Bab 286
"Nggak perlu, buktinya udah
cukup. Bisa tolong balikin buku itu ke tempatnya?"
Galuh mengangguk, "Kalau gitu,
aku balik duluan ya."
Nindi pergi sendirian ke ruang
rektor.
Namun, begitu dia masuk, rektor dan
dosen pembimbing sudah ada di sana.
Rektor itu berbicara dengan nada
kurang bersahabat, "Nindi, kamu sekarang melaporkan Seno. Kami ingin tahu
apakah ini karena kalian berdua ada masalah, terus dia nekat masuk ke
asramamu?"
"Walaupun ada masalah, Seno yang
nyogok ibu asrama buat masuk ke kamar siswi, lalu mencoba melakukan kekerasan,
dan ini bukan pertama kalinya dia melakukan ini! Hal seperti ini yang
seharusnya jadi perhatian sekolah, bukan malah diputarbalikkan jadi masalah
hubungan pribadi!"
Rektor meninggikan suara,
"Nindi, bicara baik-baik! Kami hanya bertanya!"
Namun, Nindi tetap keras kepala.
Dengan bukti yang ada di tangannya, dia tidak akan menyerah.
Tiba-tiba, Leo masuk ke ruang itu
dengan tergesa gesa, "Yang harus bicara baik-baik itu Anda, bukan Nindi!
Dia nggak salah apa-apa, jadi kenapa Anda malah mencoba mengarahkan dan
memutarbalikkan fakta?"
Nindi langsung mengerutkan dahi begitu
melihat Leo, 'Kenapa dia ada di sini?'
Dengan nada dingin, Nindi berkata ke
Leo, "Tolong keluar dari ruang ini."
Rektor itu menunjuk Leo, "Orang
luar nggak boleh ada di sini.

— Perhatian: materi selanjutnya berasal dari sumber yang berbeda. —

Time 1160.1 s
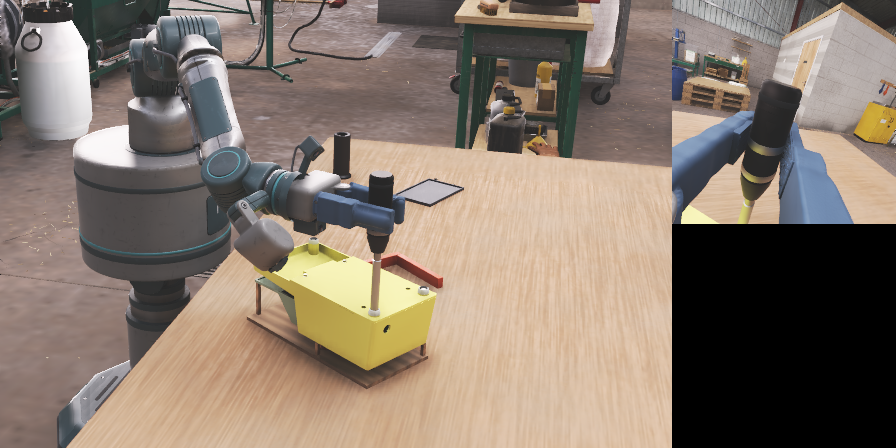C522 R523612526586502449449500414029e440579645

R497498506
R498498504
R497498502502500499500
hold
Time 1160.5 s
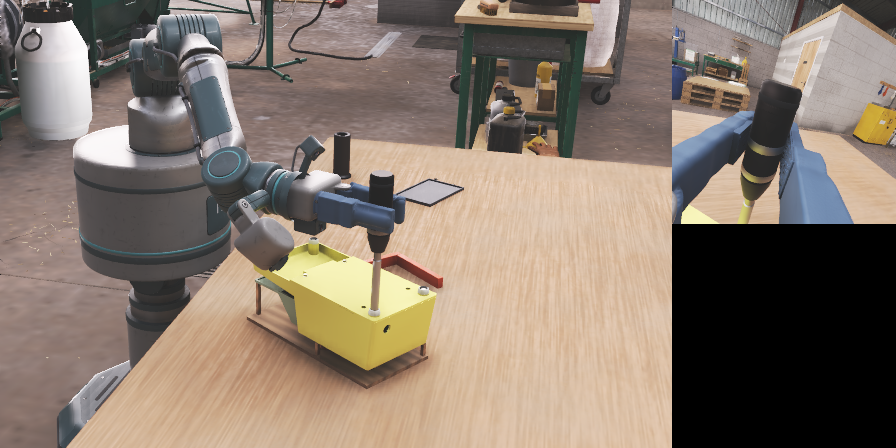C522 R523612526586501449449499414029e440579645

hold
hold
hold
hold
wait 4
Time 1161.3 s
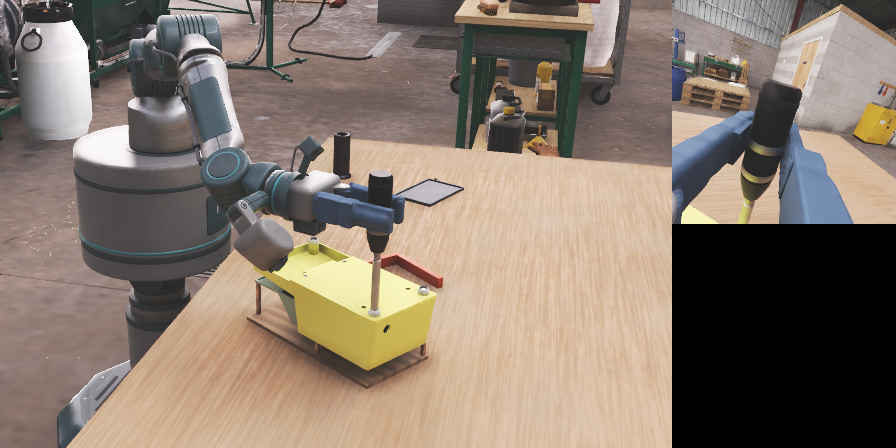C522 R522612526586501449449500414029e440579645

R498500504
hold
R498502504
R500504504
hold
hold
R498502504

Ini ruang kepala sekolah, bukan tempat semua
orang bisa masuk sembarangan."
Leo menepuk meja dengan keras,
"Saya ini kakaknya Nindi. Saya walinya. Kenapa saya nggak boleh di
sini?"
'Wali siswa?'
Rektor langsung tertegun,
"Bukannya Nindi itu yatim piatu?"
Dosen pembimbing menjelaskan dengan
suara pelan, "Pak, saya sudah bilang, dia bukan yatim piatu."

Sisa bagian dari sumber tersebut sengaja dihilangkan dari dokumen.